Flyte 2 on DGX Spark: Bring a Production-Grade AI/ML Platform to Your Local GPU Cluster

Niels Bantilan

Niels Bantilan

The journey from "hello world" to a real ML development workflow on NVIDIA's compact AI supercomputer

When my DGX Spark arrived, I did what any developer would do: I unboxed it, marveled at how something that looks like a piece of golden coral could house a petaflop of AI compute, went through the setup steps, and immediately SSH'd into it from my M2 Macbook Pro to see what it could do.

The initial experience was genuinely impressive. The DGX Dashboard at `localhost:11000` gave me real-time GPU metrics, memory utilization, and thermal stats. Within minutes, I had JupyterLab running and was playing with some basic "hello world" tests—serving an open-weights model locally using the pre-installed NVIDIA AI software stack. The 128GB of unified memory meant I could load models that would choke my MacBook, and the Blackwell GPU architecture delivered the throughput I expected.

But then reality set in. I wanted to build something real.

The Growing Pains of Local AI Development

After the initial honeymoon phase, I found myself repeatedly bumping into the same friction points:

SSH Fatigue: Every time I wanted to run something, I was tunneling ports, managing connections, and context-switching between my laptop and the Spark. The NVIDIA Sync app helped, but I still felt like I was operating two separate development environments rather than one cohesive workflow.

Experiment tracking pain: I started training models, tweaking hyperparameters, and running experiments. Within a week, my home directory was littered with `model_v1.pt`, `model_v2_final.pt`, `model_v2_final_FINAL.pt`. Sound familiar? I had no systematic way to track what inputs produced what outputs, or which experiment configuration led to that one good result I couldn't reproduce.

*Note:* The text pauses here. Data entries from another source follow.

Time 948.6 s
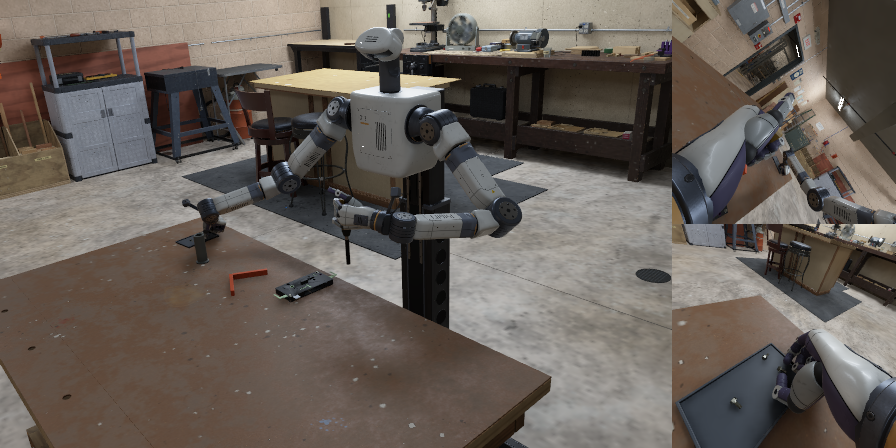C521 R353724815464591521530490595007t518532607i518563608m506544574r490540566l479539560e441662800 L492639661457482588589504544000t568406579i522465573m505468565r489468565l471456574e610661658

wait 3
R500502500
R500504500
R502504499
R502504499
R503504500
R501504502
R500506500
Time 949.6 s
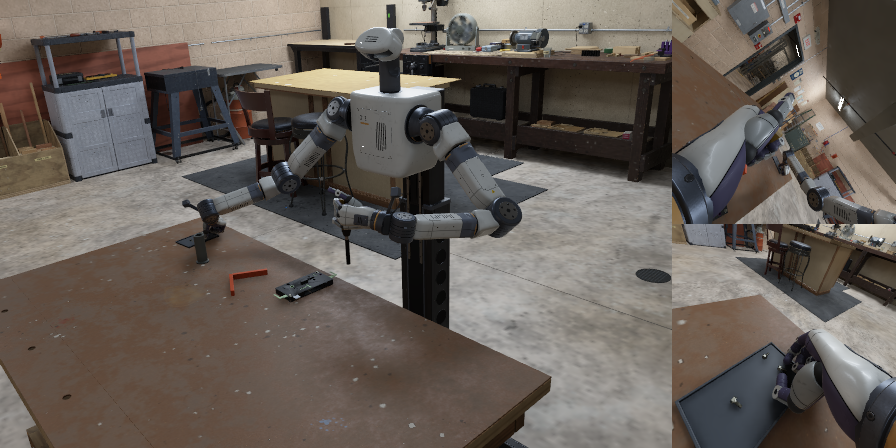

GPU Metric Black Holes: Sure, the DGX Dashboard showed me real-time GPU utilization, but I couldn't easily correlate those metrics with specific training runs. "Was that spike at 3 AM the good experiment or the bad one?"

Wasted Compute on Preprocessing: My data pipeline involved tokenization, feature extraction, and augmentation steps that took 20+ minutes. Every time I changed a downstream training parameter, I'd re-run the whole pipeline from scratch—burning GPU cycles on work I'd already done.

The Fear of Interruption: Training runs that took hours made me nervous. What if my SSH connection dropped? What if the Spark needed a reboot? I'd lose all progress and have to start from scratch.

These aren't unique problems—they're the classic challenges of ML development that platforms like Kubeflow, MLflow, and Airflow try to solve. But those tools felt heavyweight for a single DGX Spark sitting on my desk. I needed something that could give me production-grade workflow management without requiring a Kubernetes cluster to orchestrate.

As a core developer of Flyte 2, I’ve been so spoiled by it that I set out to install Flyte 2 on my DGX Spark box.

Enter Flyte 2: Pure Python ML Orchestration

Flyte is an open-source workflow orchestration platform that's been battle-tested at scale by companies like Spotify, Lyft, and Fidelity. But the recent Flyte 2 Devbox release reimagines how you write ML workflows in both the cloud and in a local home lab.

The old way (Flyte 1.x and most orchestrators) required you to learn a domain-specific language (DSL) with special decorators and constraints. Flyte 2 throws that out and lets you write pure Python:

Copied to clipboard!
import asyncio
import flyte

env = flyte.TaskEnvironment(
    name="dgx_spark_training",
    resources=flyte.Resources(cpu=4, memory="16Gi", gpu="1")
)

@env.task
async def preprocess_data(raw_path: str) -> str:
    # Your actual preprocessing code—loops, conditionals, try/except, all work
    processed_path = f"/data/processed/{hash(raw_path)}"
    # ... preprocessing logic ...
    return processed_path

@env.task
async def train_model(data_path: str, epochs: int) -> str:
    # PyTorch training code lives here
    model_path = f"/models/trained_{epochs}epochs"
    # ... training logic ...
    return model_path

@env.task
async def main(raw_data: str, epochs: int) -> str:
    processed = await preprocess_data(raw_data)
    model = await train_model(processed, epochs)
    return model

if __name__ == "__main__":
    flyte.init_from_config()
    run = flyte.run(main, raw_data="/data/raw/dataset.parquet", epochs=10)
    print(f"View run at: {run.url}")
    run.wait()

No `@workflow` decorator. No Promise objects. No restrictions on Python constructs. Just... Python.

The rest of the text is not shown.